= Urraca =

Urraca (also spelled Hurraca, Urracha and Hurracka in medieval Latin) is a female first name.

In modern Spanish, the word "urraca" means magpie, derived perhaps from Latin furax, meaning "thievish", in reference to the magpie's tendency to collect shiny items.

Onomastic analysis however suggests that the name Urraca is of Basque origin, and bears a meaning different from magpie. In the Basque language, Urraca means "Golden", from Urre- (gold) and -ako(a) (of/from). The Basque word "urre(a)" itself appears to be a borrowing either from the celtic word or (or orr/aur), or from its Latin cognate aureum, both of which mean gold, so that the name "Urraca" would be a calque of the more usual Latin names of Auria or Oria, both derived aurum and meaning "golden" as well.
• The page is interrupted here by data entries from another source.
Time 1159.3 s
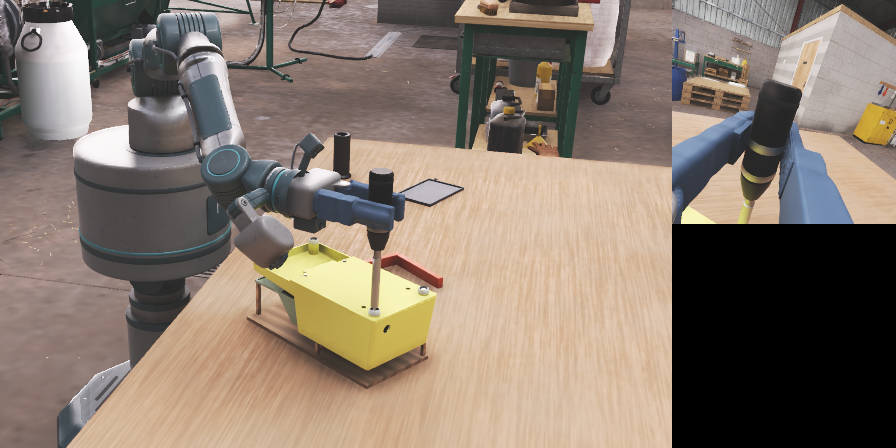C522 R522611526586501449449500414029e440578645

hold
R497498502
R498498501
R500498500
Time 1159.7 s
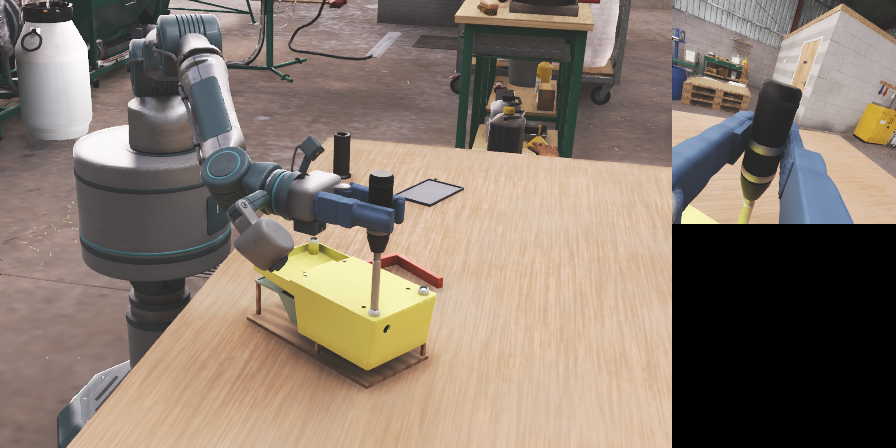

- Urraca (9th century), purported wife of García Íñiguez of Pamplona
- Urraca bint Qasi (fl. 917-929), wife of Fruela II of León
- Urraca Sánchez of Pamplona (10th century), wife of Ramiro II of León
- Urraca Fróilaz (fl. 969-978), wife of Aznar Purcelliz
- Urraca Garcés (died before 1008), wife of Fernán González of Castile and William II Sánchez of Gascony
- Urraca Fernández (died 1005/7), wife of Ordoño III of León, Ordoño IV of León and of Sancho II of Pamplona
- Urraca of Covarrubias (died 1038), abbess and daughter of García Fernández of Castile
- Urraca, apparently Gómez (died 1039), wife of Sancho García of Castile
- Urraca Sánchez (died 1041), wife of Sancho VI William of Gascony
- Urraca Sánchez (11th century), wife of Alfonso V of León
- Urraca of Zamora (1033/4-1101), daughter of King Ferdinand I of León.
- Urraca of León and Castile (Urraca the Reckless) (1082-1129), Queen of León and Castile, daughter of Alfonso VI, wife of Alfonso I of Aragon, mother of Alfonso VII
- Urraca Henriques (1097-1173) - Infanta of Portugal and sister of Afonso Henriques
- Urraca of Castile, Queen of Navarre (Urraca the Asturian) (1132-1164), daughter of Alfonso VII of León and Castile, and queen consort of García Ramírez of Navarre
- Urraca of Portugal (1151-1188), daughter of Afonso I of Portugal and wife of King Ferdinand II of León
- Urraca of Castile, Queen of Portugal (1186/1187-1220), daughter of Alfonso VIII of Castile and Leonor of England
- Princess Urraca of Bourbon-Two Sicilies (1913-1999), daughter of Prince Ferdinand Pius, Duke of Calabria (1869–1960) and his wife Princess Maria Ludwiga Theresia of Bavaria (1872–1954)

==Disambiguation==
Urraca may also refer to:
- Urraca Mesa, a mesa in northern New Mexico on the property of Philmont Scout Ranch, which is the most lightning-struck place in the state and has religious significance to a number of local indigenous tribes
- Urracá, indigenous freedom fighter of colonial Panama
- Urracá, Panama, a corregimiento in Panama
- Urraca, a planned, but cancelled, very high altitude (above 1000 kilometers) nuclear test in the Operation Fishbowl series in 1962.